Assuming that no other factors influence the scoring, this argument seems very sound and strong. No doubt, a smart and intelligent person would get most answers correct. The question is that does this mean everyone scoring high is equally smart? Certainly not. Suppose a candidate does not really understand certain questions and make a wild guess. Since the test is based on multiple-choice questions, guessing is not difficult. The bottom line -- even a person, who otherwise is "not so smart," but coincidently ends up making successful guess will get a high score. Similarly, an intelligent person may score low due to factors like ill-health on test day or time mismanagement. An intelligent person may also perform badly if he does not have command over the language in which questions are set (Macht, 1993, p. 80). This means that the results of test cannot be trusted, as everyone will be attempting it under different circumstances.

Although Intelligent Quotient tests are known to measure intelligence level of human mind, however, it must be considered that intelligence is an abstract noun. It is a generic term with no definite meaning and every individual may have his own way to interpret intelligence. Furthermore, every "tested" individual should be judged in context of his own respective environment (Kline, 1991, p.89). A person designated at a high profile position in a big company might not be as good when it comes to managing personal relationships. Since the word "intelligence" cannot be defined in a definite way, the level of human intelligence cannot be measured in definite terms. Since IQ people at important positions use IQ tests as a decisive factor when hiring employees or granting university admission, such stakeholders should be extra careful when taking decision. Decisions should not be taken based on the test results alone, but other factors such as past school record, communal life, and extracurricular activities should be taken into account. This is where for many researchers emotional intelligence came into the picture.

According to Epstein (1998) emotional intelligence revolves around factors such as social competence, ego strength, tolerating frustrations and controlling impulses. This is directly applicable in an organizational context particularly in a globalized world where employees come from diverse backgrounds.
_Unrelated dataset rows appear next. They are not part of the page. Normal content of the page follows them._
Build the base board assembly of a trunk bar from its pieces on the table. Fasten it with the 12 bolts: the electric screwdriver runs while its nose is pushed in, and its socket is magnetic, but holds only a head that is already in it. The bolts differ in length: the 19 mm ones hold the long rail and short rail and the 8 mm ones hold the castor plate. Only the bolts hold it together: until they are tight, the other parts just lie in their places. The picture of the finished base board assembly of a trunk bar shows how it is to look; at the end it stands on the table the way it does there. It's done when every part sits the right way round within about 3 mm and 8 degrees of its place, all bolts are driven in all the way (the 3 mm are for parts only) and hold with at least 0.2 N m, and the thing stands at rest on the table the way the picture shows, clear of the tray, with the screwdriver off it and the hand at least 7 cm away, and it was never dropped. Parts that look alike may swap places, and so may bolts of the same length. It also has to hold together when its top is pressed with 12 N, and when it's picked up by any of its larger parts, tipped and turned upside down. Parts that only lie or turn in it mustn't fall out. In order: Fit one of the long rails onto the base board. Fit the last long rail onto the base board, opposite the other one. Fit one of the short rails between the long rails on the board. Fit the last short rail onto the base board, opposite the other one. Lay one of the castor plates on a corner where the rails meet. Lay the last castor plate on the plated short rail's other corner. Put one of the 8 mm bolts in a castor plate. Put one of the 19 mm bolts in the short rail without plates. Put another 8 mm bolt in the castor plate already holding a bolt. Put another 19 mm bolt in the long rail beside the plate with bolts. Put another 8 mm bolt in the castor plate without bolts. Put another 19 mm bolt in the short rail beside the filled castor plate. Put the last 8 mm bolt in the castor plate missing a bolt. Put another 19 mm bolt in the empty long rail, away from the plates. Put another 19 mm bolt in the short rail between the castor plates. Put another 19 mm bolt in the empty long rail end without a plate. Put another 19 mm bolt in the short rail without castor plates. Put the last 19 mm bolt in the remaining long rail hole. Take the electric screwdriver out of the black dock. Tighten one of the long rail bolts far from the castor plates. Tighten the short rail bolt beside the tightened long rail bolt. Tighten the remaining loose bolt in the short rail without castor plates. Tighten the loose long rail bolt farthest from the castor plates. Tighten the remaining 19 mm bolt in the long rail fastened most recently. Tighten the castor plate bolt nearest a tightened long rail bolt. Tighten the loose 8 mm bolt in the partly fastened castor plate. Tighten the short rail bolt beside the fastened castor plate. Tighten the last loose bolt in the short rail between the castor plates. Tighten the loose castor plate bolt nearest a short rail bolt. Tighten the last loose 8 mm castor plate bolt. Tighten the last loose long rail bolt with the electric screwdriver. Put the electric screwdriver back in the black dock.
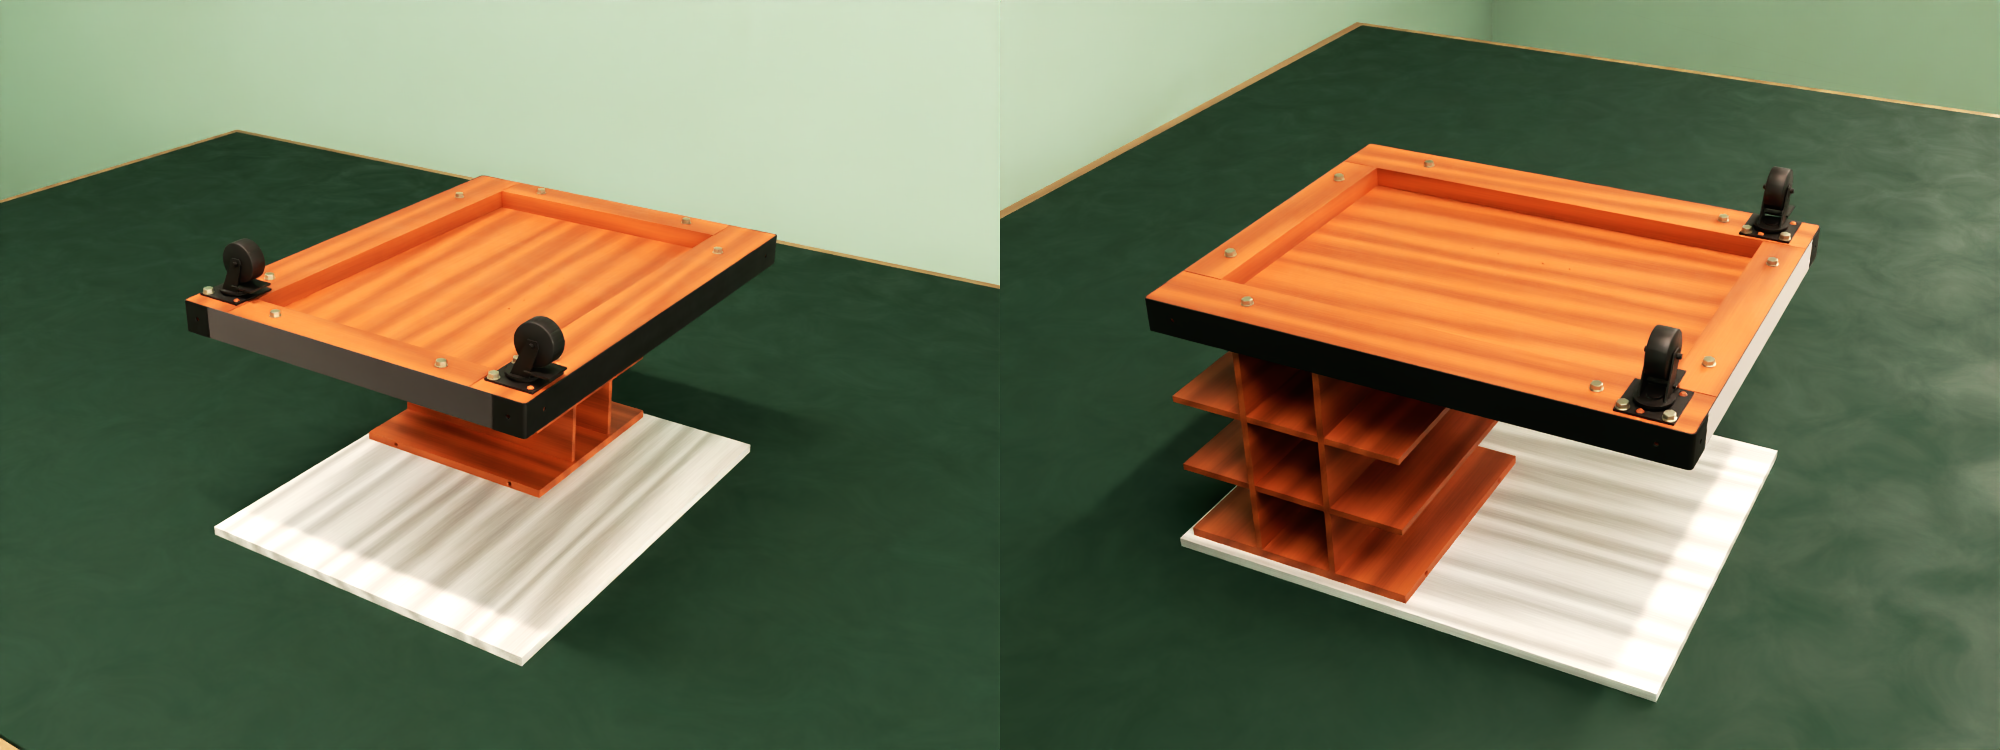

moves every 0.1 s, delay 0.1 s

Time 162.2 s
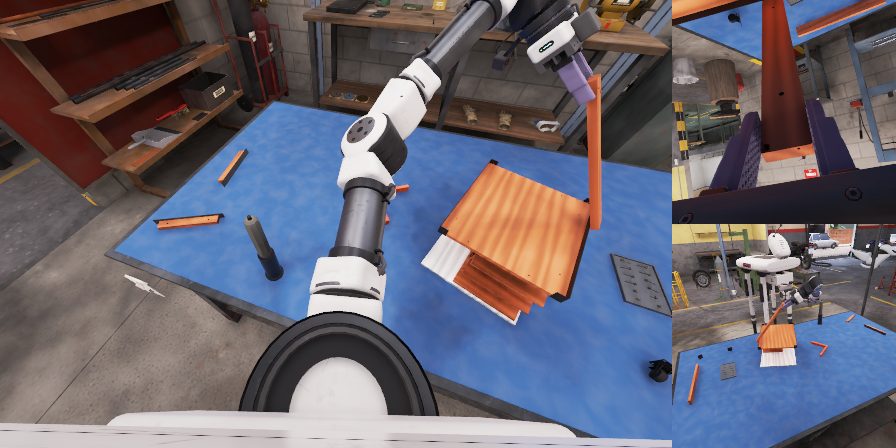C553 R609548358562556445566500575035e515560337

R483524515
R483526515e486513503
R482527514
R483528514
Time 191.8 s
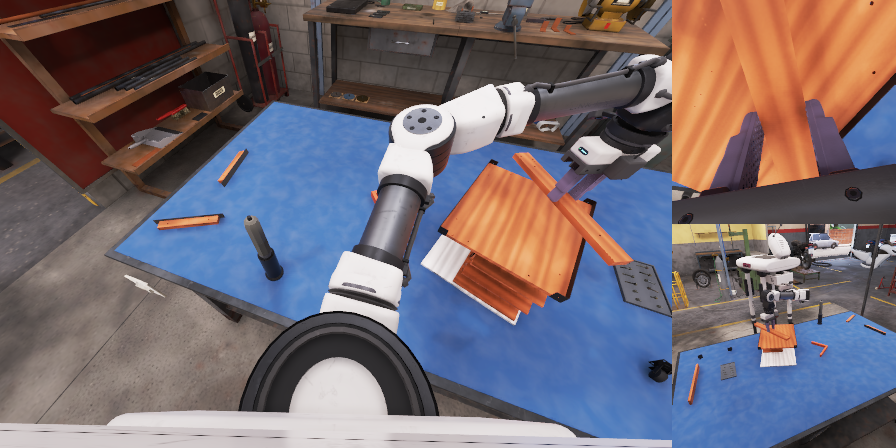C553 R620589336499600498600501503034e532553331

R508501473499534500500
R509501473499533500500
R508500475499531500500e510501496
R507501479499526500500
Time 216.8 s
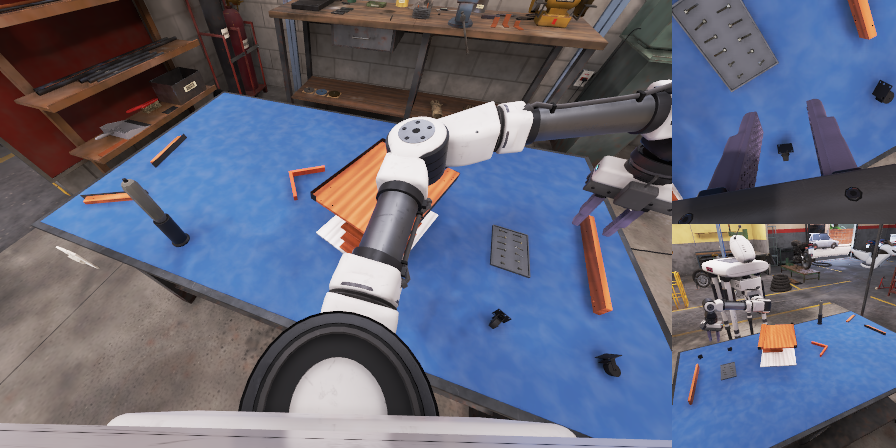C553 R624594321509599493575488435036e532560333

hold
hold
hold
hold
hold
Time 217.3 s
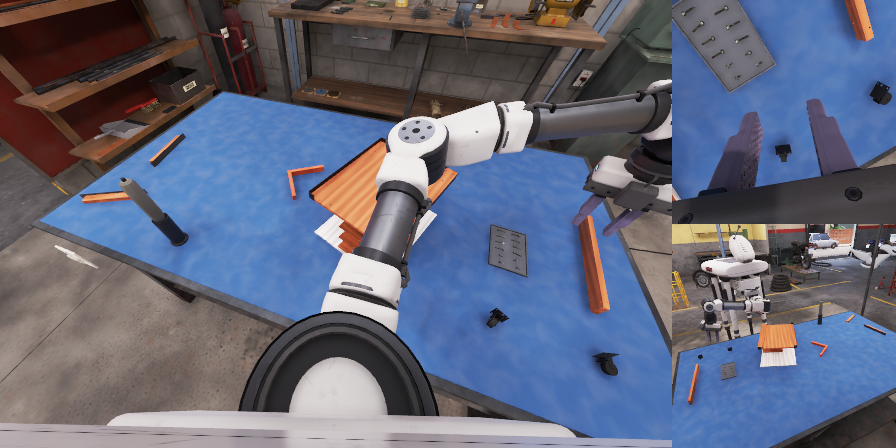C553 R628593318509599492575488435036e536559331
Multinational organizations are those that exist in areas outside their own geographical boundary. This means that they generally operate more than one country. The fact that they are geograph8ically diverse makes them culturally diverse as well as all the employees originate from different cultural backgrounds. This makes it difficult for them to maintain stability in productivity and keep their employees motivated (Wentland, 2007). Hofstede's theory therefore becomes highly important in context of such organizations as it highlights the fact that employee efficiency can be adversely affected if s/he is not "comfortable" in organization's internal work environment. Therefore multinational organizations should work to develop their human capital so that they can easily adapt to the culture.